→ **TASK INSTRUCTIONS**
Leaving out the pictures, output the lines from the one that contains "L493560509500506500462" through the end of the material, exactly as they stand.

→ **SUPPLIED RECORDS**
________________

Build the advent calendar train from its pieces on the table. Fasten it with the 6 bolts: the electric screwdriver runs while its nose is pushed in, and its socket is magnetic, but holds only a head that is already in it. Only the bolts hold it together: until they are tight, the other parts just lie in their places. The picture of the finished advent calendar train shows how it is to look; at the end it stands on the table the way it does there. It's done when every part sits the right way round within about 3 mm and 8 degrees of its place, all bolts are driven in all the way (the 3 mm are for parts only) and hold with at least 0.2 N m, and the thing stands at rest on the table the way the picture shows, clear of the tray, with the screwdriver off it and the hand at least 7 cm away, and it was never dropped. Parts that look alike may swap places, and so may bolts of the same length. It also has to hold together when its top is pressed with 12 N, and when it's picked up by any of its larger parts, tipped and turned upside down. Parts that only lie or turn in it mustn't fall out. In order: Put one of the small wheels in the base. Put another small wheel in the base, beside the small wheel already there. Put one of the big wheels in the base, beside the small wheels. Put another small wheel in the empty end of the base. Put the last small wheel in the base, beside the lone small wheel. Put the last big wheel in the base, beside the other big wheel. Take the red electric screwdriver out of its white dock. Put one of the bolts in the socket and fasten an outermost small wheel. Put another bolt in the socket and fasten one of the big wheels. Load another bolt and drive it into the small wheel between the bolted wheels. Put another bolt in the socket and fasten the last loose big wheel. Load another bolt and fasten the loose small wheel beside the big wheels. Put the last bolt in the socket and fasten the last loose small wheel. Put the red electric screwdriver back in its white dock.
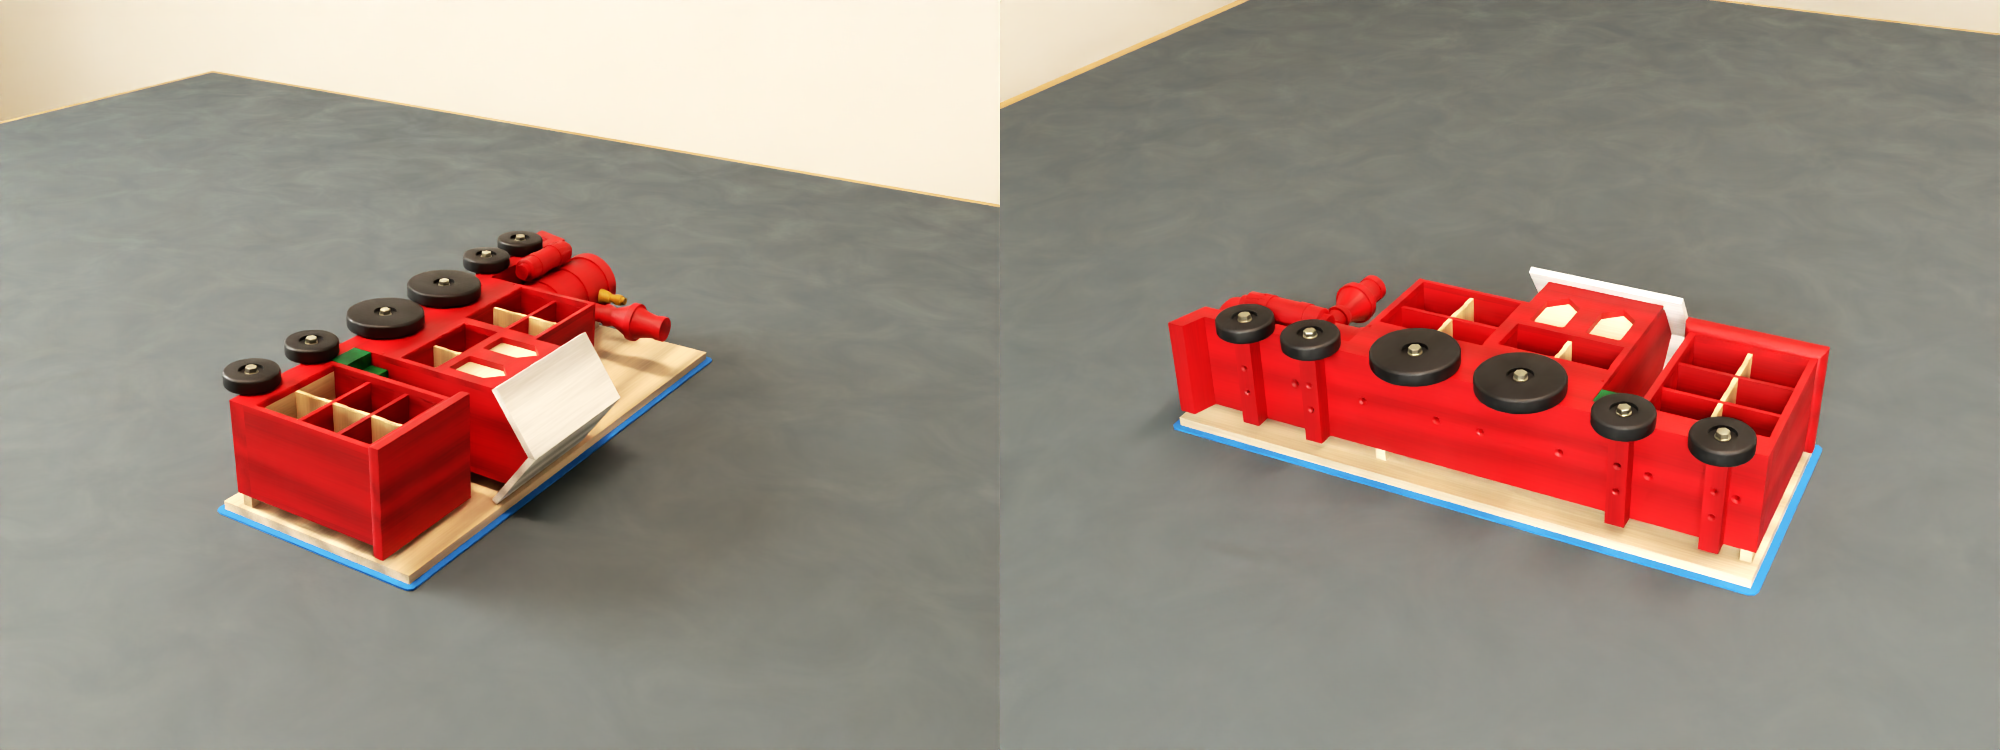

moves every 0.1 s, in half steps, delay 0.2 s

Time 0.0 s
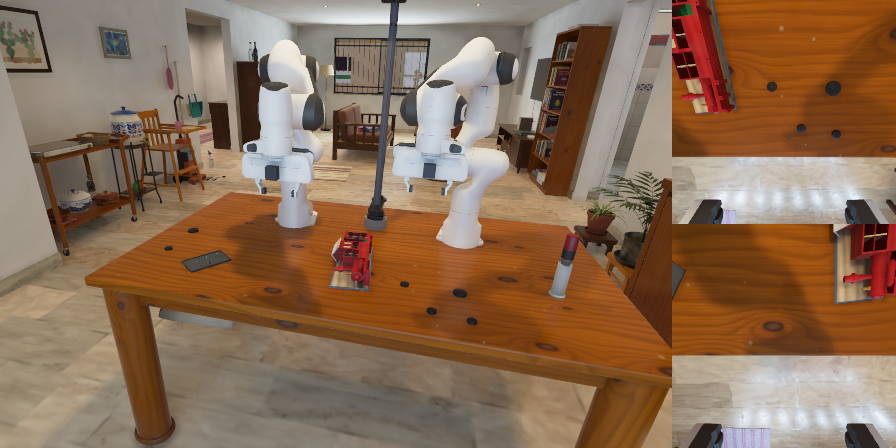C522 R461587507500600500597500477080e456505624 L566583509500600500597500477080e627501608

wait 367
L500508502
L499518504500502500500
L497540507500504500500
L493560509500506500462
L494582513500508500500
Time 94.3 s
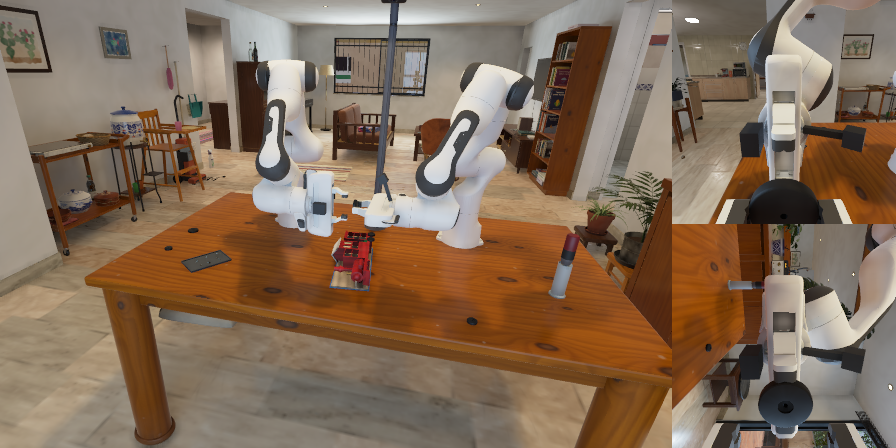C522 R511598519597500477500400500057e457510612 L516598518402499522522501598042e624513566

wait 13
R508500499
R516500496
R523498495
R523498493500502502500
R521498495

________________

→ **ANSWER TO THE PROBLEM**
L493560509500506500462
L494582513500508500500
Time 94.3 s
C522 R511598519597500477500400500057e457510612 L516598518402499522522501598042e624513566

wait 13
R508500499
R516500496
R523498495
R523498493500502502500
R521498495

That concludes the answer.